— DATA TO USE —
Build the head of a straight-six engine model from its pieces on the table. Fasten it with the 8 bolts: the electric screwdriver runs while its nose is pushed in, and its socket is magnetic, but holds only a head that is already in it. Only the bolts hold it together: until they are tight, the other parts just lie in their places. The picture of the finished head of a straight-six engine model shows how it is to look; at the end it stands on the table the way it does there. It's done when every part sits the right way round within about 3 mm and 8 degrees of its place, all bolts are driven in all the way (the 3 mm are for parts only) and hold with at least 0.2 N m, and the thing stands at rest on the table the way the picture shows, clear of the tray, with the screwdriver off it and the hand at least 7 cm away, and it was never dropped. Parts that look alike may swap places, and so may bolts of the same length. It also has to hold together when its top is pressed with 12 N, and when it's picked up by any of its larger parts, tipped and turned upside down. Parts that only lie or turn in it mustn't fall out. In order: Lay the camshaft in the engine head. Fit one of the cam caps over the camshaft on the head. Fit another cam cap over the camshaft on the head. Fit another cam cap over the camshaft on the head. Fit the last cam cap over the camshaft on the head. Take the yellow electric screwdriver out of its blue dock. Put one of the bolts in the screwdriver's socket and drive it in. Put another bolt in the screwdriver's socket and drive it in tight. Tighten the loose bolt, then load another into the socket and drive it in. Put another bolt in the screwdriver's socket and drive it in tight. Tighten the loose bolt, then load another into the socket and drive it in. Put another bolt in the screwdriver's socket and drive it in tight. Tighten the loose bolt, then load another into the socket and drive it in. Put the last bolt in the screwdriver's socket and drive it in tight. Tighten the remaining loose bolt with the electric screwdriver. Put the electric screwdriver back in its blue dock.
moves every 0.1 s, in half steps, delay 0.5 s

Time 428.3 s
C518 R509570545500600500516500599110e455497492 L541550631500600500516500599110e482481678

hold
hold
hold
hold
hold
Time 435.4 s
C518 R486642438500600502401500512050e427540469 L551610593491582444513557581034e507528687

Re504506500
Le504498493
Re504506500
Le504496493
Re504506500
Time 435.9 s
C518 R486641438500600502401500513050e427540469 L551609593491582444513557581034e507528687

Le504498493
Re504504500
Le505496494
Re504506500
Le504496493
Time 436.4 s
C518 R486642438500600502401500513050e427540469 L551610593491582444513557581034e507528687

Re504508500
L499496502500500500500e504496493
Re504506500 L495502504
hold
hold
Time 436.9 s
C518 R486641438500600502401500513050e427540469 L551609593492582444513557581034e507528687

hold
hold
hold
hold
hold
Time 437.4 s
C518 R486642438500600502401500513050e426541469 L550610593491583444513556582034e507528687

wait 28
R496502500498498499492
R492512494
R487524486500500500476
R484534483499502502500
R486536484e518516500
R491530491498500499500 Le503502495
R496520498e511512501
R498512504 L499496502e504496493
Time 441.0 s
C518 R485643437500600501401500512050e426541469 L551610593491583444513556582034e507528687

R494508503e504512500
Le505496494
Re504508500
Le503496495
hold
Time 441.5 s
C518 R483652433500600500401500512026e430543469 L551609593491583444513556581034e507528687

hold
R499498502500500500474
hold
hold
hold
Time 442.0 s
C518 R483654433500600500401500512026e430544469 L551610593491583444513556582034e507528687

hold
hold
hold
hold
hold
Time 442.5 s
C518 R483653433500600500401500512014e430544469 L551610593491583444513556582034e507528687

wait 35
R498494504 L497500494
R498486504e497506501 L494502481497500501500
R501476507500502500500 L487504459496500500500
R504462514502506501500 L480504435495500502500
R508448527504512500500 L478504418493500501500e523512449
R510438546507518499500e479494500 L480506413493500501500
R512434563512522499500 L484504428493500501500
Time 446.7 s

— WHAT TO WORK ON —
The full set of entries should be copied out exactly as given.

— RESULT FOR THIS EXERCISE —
Build the head of a straight-six engine model from its pieces on the table. Fasten it with the 8 bolts: the electric screwdriver runs while its nose is pushed in, and its socket is magnetic, but holds only a head that is already in it. Only the bolts hold it together: until they are tight, the other parts just lie in their places. The picture of the finished head of a straight-six engine model shows how it is to look; at the end it stands on the table the way it does there. It's done when every part sits the right way round within about 3 mm and 8 degrees of its place, all bolts are driven in all the way (the 3 mm are for parts only) and hold with at least 0.2 N m, and the thing stands at rest on the table the way the picture shows, clear of the tray, with the screwdriver off it and the hand at least 7 cm away, and it was never dropped. Parts that look alike may swap places, and so may bolts of the same length. It also has to hold together when its top is pressed with 12 N, and when it's picked up by any of its larger parts, tipped and turned upside down. Parts that only lie or turn in it mustn't fall out. In order: Lay the camshaft in the engine head. Fit one of the cam caps over the camshaft on the head. Fit another cam cap over the camshaft on the head. Fit another cam cap over the camshaft on the head. Fit the last cam cap over the camshaft on the head. Take the yellow electric screwdriver out of its blue dock. Put one of the bolts in the screwdriver's socket and drive it in. Put another bolt in the screwdriver's socket and drive it in tight. Tighten the loose bolt, then load another into the socket and drive it in. Put another bolt in the screwdriver's socket and drive it in tight. Tighten the loose bolt, then load another into the socket and drive it in. Put another bolt in the screwdriver's socket and drive it in tight. Tighten the loose bolt, then load another into the socket and drive it in. Put the last bolt in the screwdriver's socket and drive it in tight. Tighten the remaining loose bolt with the electric screwdriver. Put the electric screwdriver back in its blue dock.
moves every 0.1 s, in half steps, delay 0.5 s

Time 428.3 s
C518 R509570545500600500516500599110e455497492 L541550631500600500516500599110e482481678

hold
hold
hold
hold
hold
Time 435.4 s
C518 R486642438500600502401500512050e427540469 L551610593491582444513557581034e507528687

Re504506500
Le504498493
Re504506500
Le504496493
Re504506500
Time 435.9 s
C518 R486641438500600502401500513050e427540469 L551609593491582444513557581034e507528687

Le504498493
Re504504500
Le505496494
Re504506500
Le504496493
Time 436.4 s
C518 R486642438500600502401500513050e427540469 L551610593491582444513557581034e507528687

Re504508500
L499496502500500500500e504496493
Re504506500 L495502504
hold
hold
Time 436.9 s
C518 R486641438500600502401500513050e427540469 L551609593492582444513557581034e507528687

hold
hold
hold
hold
hold
Time 437.4 s
C518 R486642438500600502401500513050e426541469 L550610593491583444513556582034e507528687

wait 28
R496502500498498499492
R492512494
R487524486500500500476
R484534483499502502500
R486536484e518516500
R491530491498500499500 Le503502495
R496520498e511512501
R498512504 L499496502e504496493
Time 441.0 s
C518 R485643437500600501401500512050e426541469 L551610593491583444513556582034e507528687

R494508503e504512500
Le505496494
Re504508500
Le503496495
hold
Time 441.5 s
C518 R483652433500600500401500512026e430543469 L551609593491583444513556581034e507528687

hold
R499498502500500500474
hold
hold
hold
Time 442.0 s
C518 R483654433500600500401500512026e430544469 L551610593491583444513556582034e507528687

hold
hold
hold
hold
hold
Time 442.5 s
C518 R483653433500600500401500512014e430544469 L551610593491583444513556582034e507528687

wait 35
R498494504 L497500494
R498486504e497506501 L494502481497500501500
R501476507500502500500 L487504459496500500500
R504462514502506501500 L480504435495500502500
R508448527504512500500 L478504418493500501500e523512449
R510438546507518499500e479494500 L480506413493500501500
R512434563512522499500 L484504428493500501500
Time 446.7 s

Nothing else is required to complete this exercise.